The nurse stayed, undoing the elastic brown wrap to reveal red gauze pads on either side of my ankle. They were red due to excess blood from the surgery.

She cleaned and re-wrapped my ankle.

"I'll be back around 3 PM to give you an update," she said before leaving the room.

At 11 AM, I decided I needed to get out of bed, at least to use the toilet like a regular human being. The IV hung from a long metal pole on wheels, and I used it as a crutch to hobble to the toilet. I immediately realized how cumbersome it was to live with one leg. It made me think of those who had lost a leg and once again appreciate how lucky I was.

I hobbled to the balcony and even walked outside, discovering a vegan restaurant at the front of the hospital when lunch arrived. I told the attendant that I wasn't hungry and asked him to take the food away.

"Are you sure you're not hungry?" he asked with concern.

"Yes," I replied calmly. Internally, I knew I wanted to drink only water that day to help my body focus on healing.

At 3 PM, the nurse returned with the remaining portion of my bill and a few forms for me to sign since I wanted to leave. I was given crutches, had the IV removed, and was told to pick up more medication on my way out.

As she left, I took off the hospital clothes and changed back into my own clothes, which hadn't been ruined in the crash, and walked out the door.

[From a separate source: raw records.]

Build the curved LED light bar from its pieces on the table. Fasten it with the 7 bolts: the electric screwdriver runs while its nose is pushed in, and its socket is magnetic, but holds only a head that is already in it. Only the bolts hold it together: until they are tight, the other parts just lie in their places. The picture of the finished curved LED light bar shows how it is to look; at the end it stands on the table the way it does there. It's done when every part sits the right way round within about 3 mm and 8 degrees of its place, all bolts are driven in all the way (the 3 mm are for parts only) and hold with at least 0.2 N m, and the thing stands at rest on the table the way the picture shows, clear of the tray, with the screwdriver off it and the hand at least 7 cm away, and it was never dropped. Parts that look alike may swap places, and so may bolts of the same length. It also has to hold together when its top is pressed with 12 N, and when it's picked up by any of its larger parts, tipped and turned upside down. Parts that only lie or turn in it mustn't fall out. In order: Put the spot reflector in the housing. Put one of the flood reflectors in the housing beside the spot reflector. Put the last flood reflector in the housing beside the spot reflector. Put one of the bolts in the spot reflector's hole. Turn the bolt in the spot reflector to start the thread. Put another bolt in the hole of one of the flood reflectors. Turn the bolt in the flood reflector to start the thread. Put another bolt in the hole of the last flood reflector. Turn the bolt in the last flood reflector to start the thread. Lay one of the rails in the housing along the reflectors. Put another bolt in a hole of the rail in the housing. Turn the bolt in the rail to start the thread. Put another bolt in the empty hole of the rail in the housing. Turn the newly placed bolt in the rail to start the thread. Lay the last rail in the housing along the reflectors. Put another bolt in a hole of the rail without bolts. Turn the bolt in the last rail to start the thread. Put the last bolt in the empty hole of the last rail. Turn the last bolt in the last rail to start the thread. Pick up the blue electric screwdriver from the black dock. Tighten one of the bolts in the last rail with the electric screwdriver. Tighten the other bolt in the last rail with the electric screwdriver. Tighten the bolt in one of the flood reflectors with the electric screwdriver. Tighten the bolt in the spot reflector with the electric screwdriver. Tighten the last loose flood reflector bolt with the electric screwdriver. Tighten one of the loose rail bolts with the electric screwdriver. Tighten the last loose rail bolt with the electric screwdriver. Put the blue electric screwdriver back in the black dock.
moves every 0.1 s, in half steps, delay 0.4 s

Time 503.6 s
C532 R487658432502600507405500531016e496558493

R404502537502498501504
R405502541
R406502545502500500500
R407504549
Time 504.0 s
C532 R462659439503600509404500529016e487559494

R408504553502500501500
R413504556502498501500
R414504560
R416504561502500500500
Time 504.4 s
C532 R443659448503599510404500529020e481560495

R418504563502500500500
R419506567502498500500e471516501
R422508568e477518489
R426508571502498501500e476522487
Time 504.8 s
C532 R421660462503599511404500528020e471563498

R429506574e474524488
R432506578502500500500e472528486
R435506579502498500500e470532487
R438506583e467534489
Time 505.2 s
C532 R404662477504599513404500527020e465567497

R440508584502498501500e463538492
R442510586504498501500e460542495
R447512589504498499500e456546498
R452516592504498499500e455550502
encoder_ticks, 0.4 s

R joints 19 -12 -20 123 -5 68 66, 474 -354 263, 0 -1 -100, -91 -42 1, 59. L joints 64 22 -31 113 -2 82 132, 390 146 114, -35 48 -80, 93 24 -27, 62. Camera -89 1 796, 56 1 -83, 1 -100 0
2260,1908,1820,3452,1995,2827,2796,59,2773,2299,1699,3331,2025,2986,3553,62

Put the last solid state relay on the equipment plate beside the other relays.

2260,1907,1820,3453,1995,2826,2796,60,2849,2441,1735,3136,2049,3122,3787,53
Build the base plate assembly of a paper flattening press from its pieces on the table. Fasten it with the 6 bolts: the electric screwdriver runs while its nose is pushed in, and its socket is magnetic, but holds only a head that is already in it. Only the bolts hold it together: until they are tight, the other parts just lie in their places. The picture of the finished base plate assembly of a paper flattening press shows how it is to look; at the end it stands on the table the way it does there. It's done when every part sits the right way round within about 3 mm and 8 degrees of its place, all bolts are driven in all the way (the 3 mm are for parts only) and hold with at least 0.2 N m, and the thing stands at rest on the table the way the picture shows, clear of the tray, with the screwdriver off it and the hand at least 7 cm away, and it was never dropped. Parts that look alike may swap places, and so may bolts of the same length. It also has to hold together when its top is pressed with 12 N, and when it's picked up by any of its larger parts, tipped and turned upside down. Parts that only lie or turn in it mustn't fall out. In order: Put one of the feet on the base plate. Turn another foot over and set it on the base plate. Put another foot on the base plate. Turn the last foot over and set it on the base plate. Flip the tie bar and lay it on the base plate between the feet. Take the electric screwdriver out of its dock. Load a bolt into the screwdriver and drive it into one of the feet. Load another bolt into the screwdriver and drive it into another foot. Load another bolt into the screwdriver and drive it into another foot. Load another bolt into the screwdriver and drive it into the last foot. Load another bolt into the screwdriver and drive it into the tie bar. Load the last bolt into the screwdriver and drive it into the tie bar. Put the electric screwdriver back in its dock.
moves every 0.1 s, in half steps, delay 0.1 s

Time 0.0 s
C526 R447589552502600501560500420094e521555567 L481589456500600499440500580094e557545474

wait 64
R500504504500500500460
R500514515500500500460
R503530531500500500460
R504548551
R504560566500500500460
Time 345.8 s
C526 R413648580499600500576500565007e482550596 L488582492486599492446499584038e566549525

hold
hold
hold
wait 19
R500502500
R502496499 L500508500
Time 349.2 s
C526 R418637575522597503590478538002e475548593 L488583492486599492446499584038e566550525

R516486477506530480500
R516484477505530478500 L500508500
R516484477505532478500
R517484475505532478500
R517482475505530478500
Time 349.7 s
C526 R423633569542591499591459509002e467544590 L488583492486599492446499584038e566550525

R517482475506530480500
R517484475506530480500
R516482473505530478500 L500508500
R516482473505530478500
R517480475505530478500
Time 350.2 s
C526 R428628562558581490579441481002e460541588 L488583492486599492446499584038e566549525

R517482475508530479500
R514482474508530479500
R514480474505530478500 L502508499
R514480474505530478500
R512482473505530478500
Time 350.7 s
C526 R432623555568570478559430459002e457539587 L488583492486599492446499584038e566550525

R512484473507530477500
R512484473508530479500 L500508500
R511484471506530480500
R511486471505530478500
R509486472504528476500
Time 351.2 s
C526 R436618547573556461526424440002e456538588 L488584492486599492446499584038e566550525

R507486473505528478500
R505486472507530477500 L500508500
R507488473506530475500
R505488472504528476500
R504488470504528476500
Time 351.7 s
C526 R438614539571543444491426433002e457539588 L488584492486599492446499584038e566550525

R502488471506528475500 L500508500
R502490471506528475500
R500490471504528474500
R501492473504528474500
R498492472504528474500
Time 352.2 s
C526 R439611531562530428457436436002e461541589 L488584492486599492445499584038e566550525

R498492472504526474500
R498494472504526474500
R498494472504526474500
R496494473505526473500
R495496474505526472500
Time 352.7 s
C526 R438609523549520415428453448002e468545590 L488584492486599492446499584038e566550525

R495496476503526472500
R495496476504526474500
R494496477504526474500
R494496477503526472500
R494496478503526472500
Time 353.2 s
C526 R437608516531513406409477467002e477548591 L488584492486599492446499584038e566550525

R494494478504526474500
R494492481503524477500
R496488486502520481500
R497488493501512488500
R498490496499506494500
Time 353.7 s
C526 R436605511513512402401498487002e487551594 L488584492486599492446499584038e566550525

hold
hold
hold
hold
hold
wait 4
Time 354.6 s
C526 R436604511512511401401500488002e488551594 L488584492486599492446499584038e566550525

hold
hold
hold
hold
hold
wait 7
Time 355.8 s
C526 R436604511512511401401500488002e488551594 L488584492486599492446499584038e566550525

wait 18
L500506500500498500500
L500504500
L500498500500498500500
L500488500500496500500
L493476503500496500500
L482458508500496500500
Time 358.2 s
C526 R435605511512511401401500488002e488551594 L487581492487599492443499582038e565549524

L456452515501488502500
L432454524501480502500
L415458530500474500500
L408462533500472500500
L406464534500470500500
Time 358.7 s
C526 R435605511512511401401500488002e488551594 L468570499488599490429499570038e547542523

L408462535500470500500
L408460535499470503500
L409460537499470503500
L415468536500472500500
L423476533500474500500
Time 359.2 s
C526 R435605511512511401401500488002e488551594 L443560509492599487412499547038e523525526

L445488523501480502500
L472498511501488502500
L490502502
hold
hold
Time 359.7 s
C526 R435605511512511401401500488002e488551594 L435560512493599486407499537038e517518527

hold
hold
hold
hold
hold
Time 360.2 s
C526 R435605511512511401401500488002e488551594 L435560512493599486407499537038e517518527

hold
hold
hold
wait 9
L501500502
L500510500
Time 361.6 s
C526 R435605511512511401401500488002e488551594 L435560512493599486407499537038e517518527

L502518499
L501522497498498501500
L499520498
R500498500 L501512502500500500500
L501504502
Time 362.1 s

Passing the nurse station, I said, "Thank you and have a great day."

My friend Daniel came to pick me up, and I asked him to stop at the police station so I could retrieve my motorcycle.

My bike is an automatic, so I can drive it. True, I have to be careful.

After all, I love my motorbike, and I need it to get around, especially with one leg.

And there is someone special I have to go see.

In the words of the 'Blue Brothers,' I am on a mission from God.